Not quite déjà vu all over again - Fionnuala McCormack this time not so much run off the European Cross Country medal podium by the still conspicuous presence of African runners, but rather never getting near it.
Unlike the last three years, when McCormack battled it out with the leaders only to be run out of the medals in the end, she found herself distanced early on: the flat, fast course in the Slovak town of Šamorín didn’t look entirely to her liking, and she finished up in 12th place.
Victory once again went to the Kenyan-born Yasemin Can, only cleared to run for Turkey last year, who became just the second woman to win back-to-back European Cross Country titles, McCormack being the first to achieve that feat in 2011-2012.
Still a day short of 21, Can looks set to dominate this event for a few years yet.
And exactly like the last three years, this Turkish presence proved somewhat uncomfortable: Kaan Kigen Ozbilen, formerly Mike Kigen, became the fourth consecutive Kenyan-born winner of the men's race, also now representing Turkey, despite neither living nor training there.
There was some hope there when the Irish senior men surpassed expectations to nail fifth place, helped perhaps by the new three-to-score rule: Sean Tobin finished 15th, Hugh Armstrong 19th, and Kevin Maunsell 24th, all three making their first senior appearance for Ireland.
Turkey won team gold there too, four of their five team runners Kenyan born, their swift switching of allegiance fast-tracked thanks to a loophole in the IAAF’s transfer rules - since thankfully frozen up.
For McCormack, any hope of making the medal podium was lost not long into the 8km race: Can promptly took control and won by 15 seconds from Meraf Bahta, the Eirtrean-born runner now representing Sweden, and Karoline Grovdal of Norway.
“I’m trying not to be too disappointed, because it always seems the same after races at this stage,” said McCormack, who at 33 was making a record 15th appearance in the event, and 35th international appearance in all.
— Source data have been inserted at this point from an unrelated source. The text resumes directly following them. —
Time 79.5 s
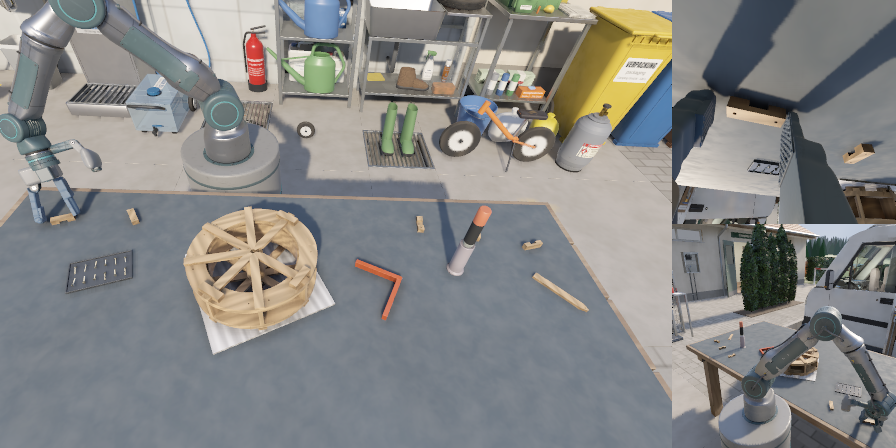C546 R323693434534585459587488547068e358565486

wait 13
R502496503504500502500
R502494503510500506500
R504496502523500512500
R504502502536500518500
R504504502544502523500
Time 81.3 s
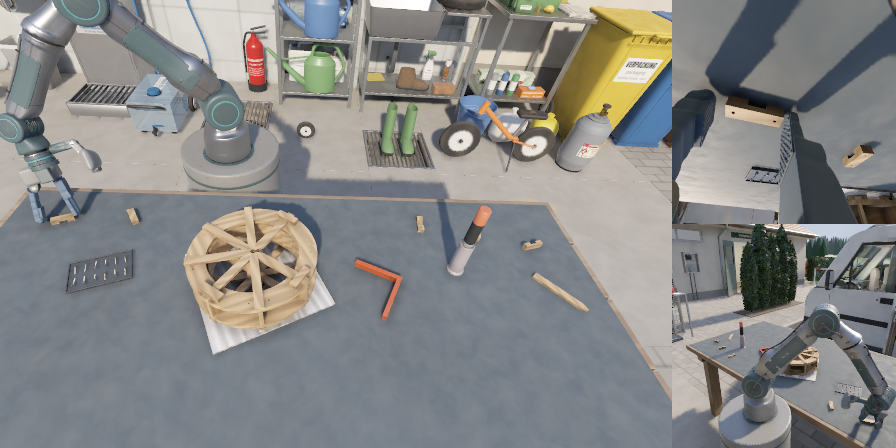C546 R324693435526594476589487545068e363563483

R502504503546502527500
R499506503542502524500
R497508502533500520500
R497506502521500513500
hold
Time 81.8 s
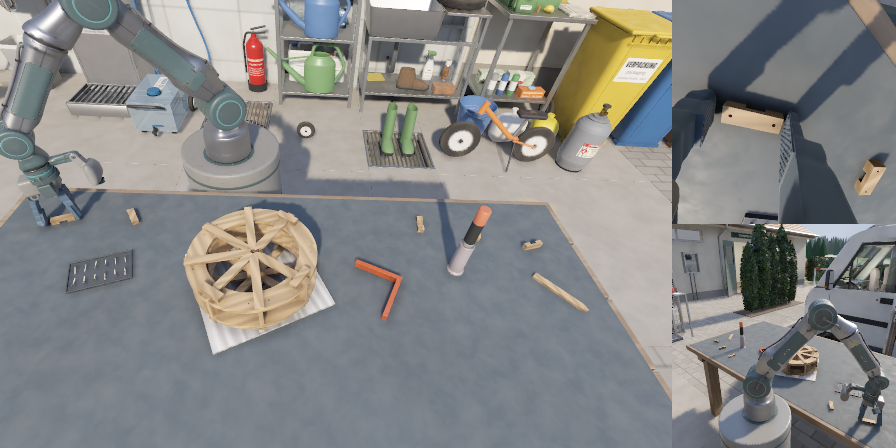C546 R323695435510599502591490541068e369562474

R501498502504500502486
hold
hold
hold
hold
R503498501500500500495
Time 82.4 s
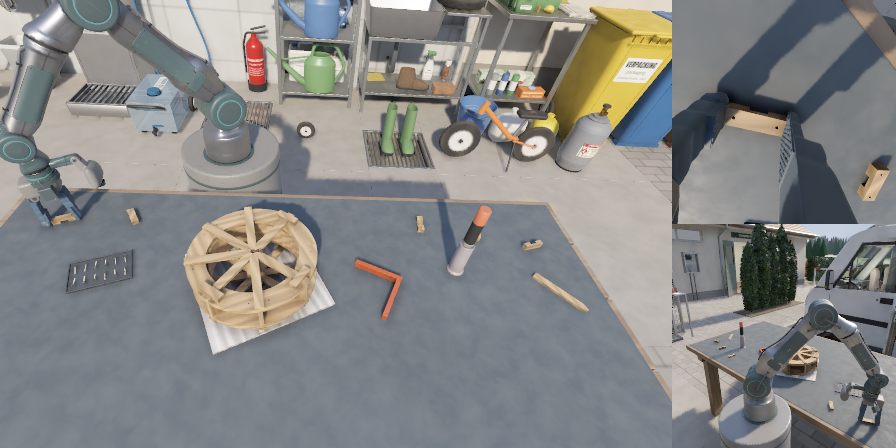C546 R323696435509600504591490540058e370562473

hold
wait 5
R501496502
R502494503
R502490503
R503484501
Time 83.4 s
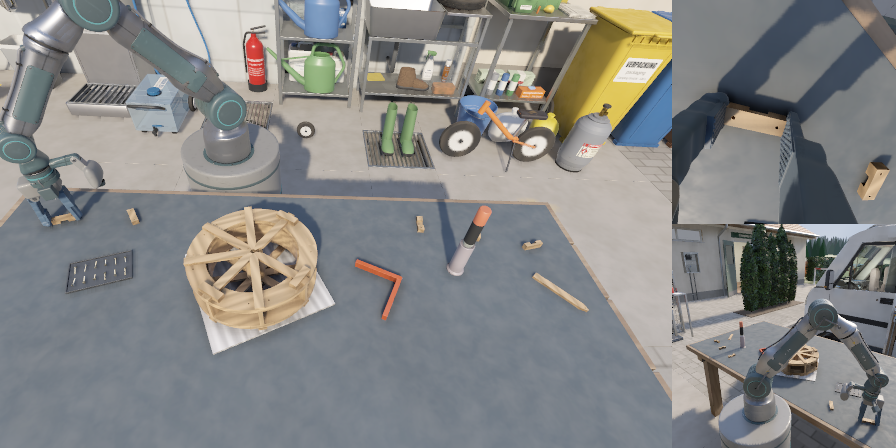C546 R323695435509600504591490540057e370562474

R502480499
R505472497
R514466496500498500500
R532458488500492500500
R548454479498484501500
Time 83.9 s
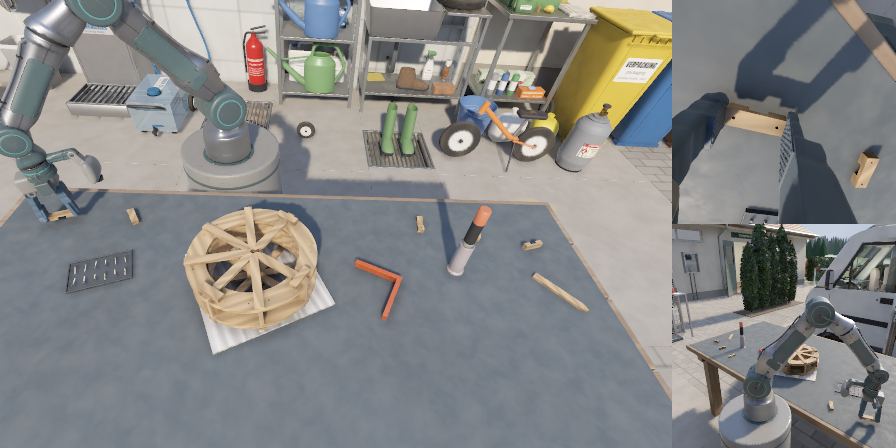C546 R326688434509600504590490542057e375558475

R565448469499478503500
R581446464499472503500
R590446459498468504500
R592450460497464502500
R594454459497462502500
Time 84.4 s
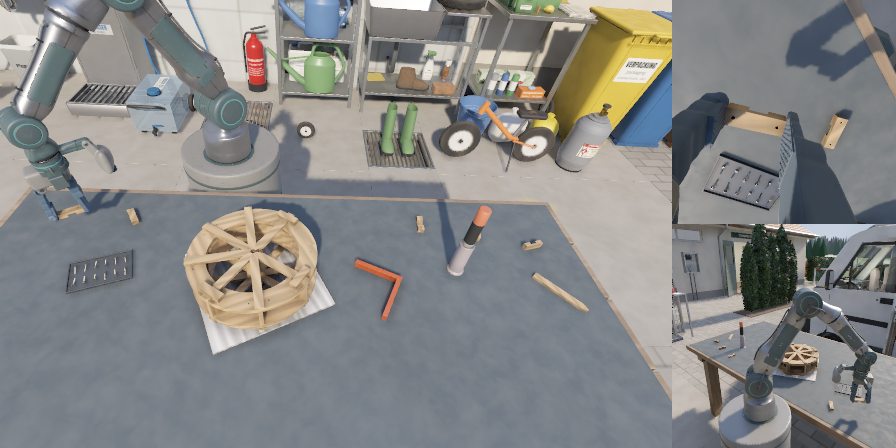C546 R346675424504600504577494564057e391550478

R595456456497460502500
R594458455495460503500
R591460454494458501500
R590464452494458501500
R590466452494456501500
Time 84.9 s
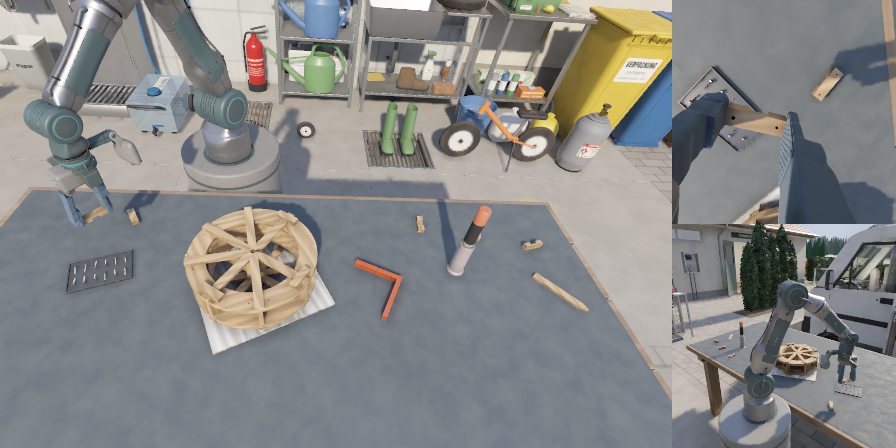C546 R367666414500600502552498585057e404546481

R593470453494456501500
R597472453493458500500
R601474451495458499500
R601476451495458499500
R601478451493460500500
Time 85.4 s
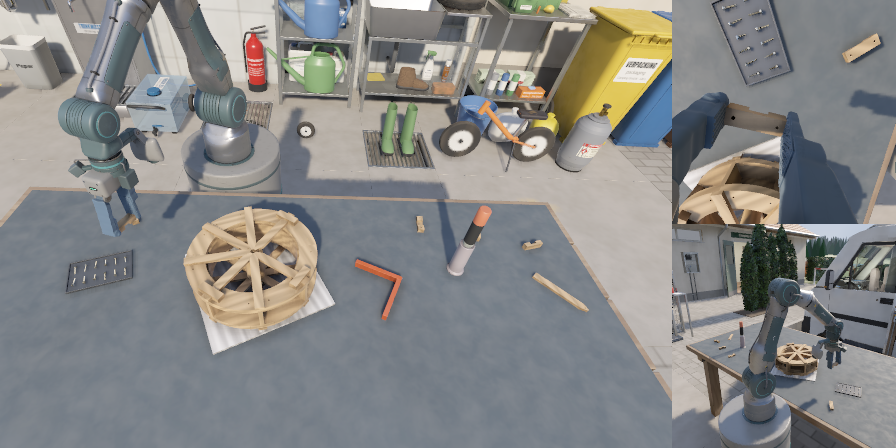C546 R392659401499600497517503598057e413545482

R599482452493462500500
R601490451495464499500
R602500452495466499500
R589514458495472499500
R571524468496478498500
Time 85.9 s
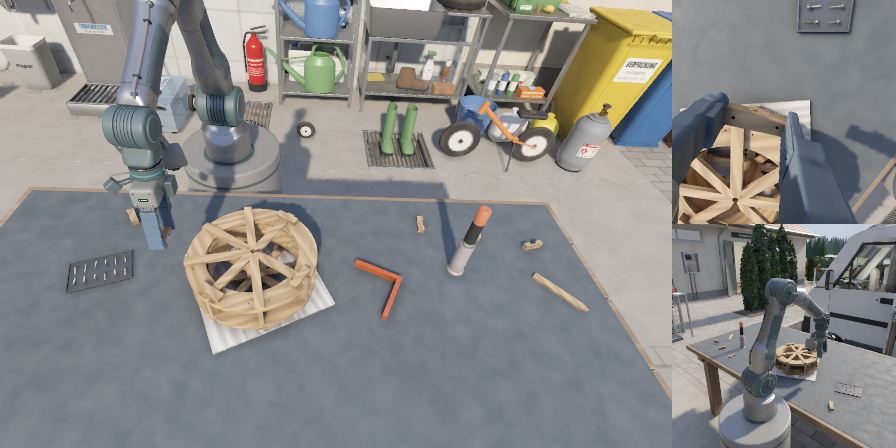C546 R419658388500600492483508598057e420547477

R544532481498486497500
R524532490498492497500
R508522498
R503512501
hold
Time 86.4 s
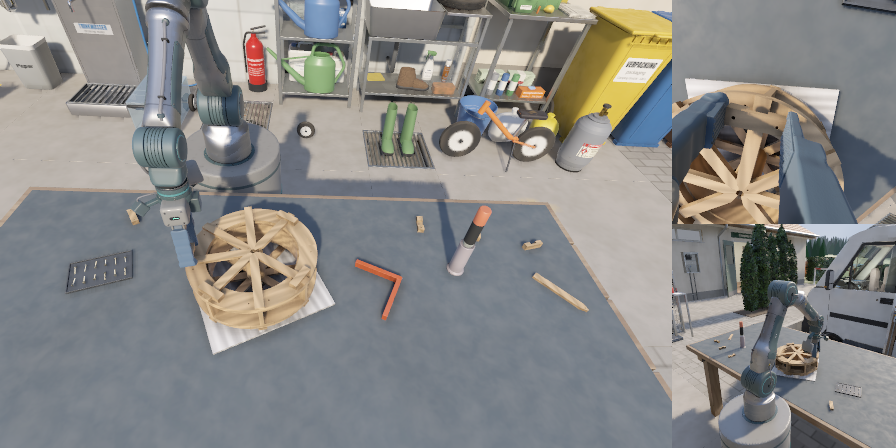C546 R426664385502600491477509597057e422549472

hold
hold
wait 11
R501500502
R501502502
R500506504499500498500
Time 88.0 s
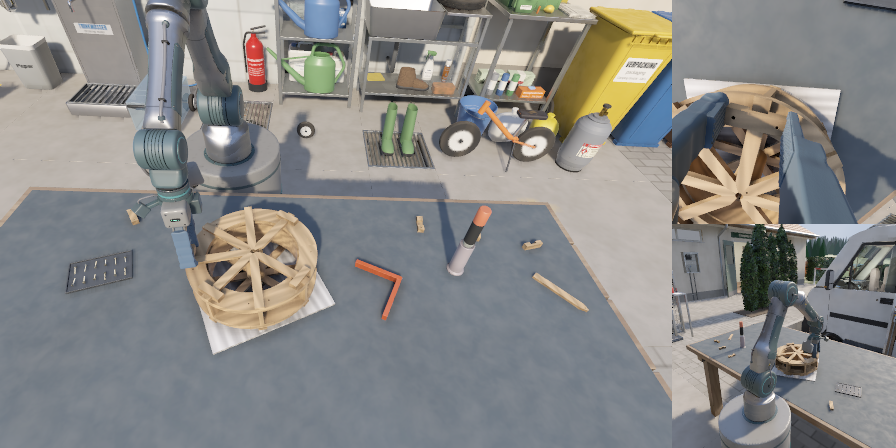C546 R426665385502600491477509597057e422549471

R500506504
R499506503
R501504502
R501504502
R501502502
“It just wasn’t to be today. I tried, but I was never really in the race, and it was just a case of struggling the whole way through, really. It was a very long 8km.”
Twists and turns
Plus a practically track flat all the way, when McCormack would have preferred something a little more challenging: “I like the twists and turns, at least that adds something to it. It would have been nice maybe if there were a few hills. It was a bit better course than last year.
“But I still feel like I’m battling there, and it is a great championships, I really like competing here. I don’t want to come back just to make it my 16th time, and make up the numbers. I want to be back battling for the medals again, and I still believe I can. So yeah hopefully I will be back. There’s a World Half Marathon in March, then the European Championships in Berlin next August, so that’s two big targets.”
The Irish women's team, with Shona Heaslip in 34th and Kerry O'Flaherty in 38th, ended up seventh out of the 13, somewhat disappointing having claimed bronze in 2014 and 2015.
The best individual finish on the day was Sophie Murphy, 10th in the junior women's race, better still coming off the back of a long season at Iona College in the US.
The senior men were deservedly satisfied with fifth, Tobin and Armstrong also still based in college in America: “We were very close to France, and Britain weren’t too far away,” said Armstrong, the Mayo athlete who’d surprised a few in even making the team. “It’s the first senior championship for the three of us, and hopefully we can get back again with this team, get up a bit closer to the medals, maybe even win a medal.”
For Maunsell, who like Tobin runs with Clonmel AC, it’s a slightly belated breakthrough, as he’s now 36: “There was a great energy between the three of us, the last two laps,” he said. “I wasn’t going to drop off, nor were the lads. But I knew straight away I was having a good run.”
Despite that Kenyan-born presence at the front of both senior races, there was an unquestionable European resurgence across the junior and under-23 race: Germany went one-two in the women's under-23 race, France doing similar in the men's under-23, Norway produced the standout winner of junior men's race in Jacob Ingebrigtsen, while Britain's Harriet Knowles-Jones won the junior women's title.
Indeed Britain finished top of the medals table, winning five gold medals and four bronze between individual and team races. In all 12 countries won gold, Ireland’s previously healthy record still on hold.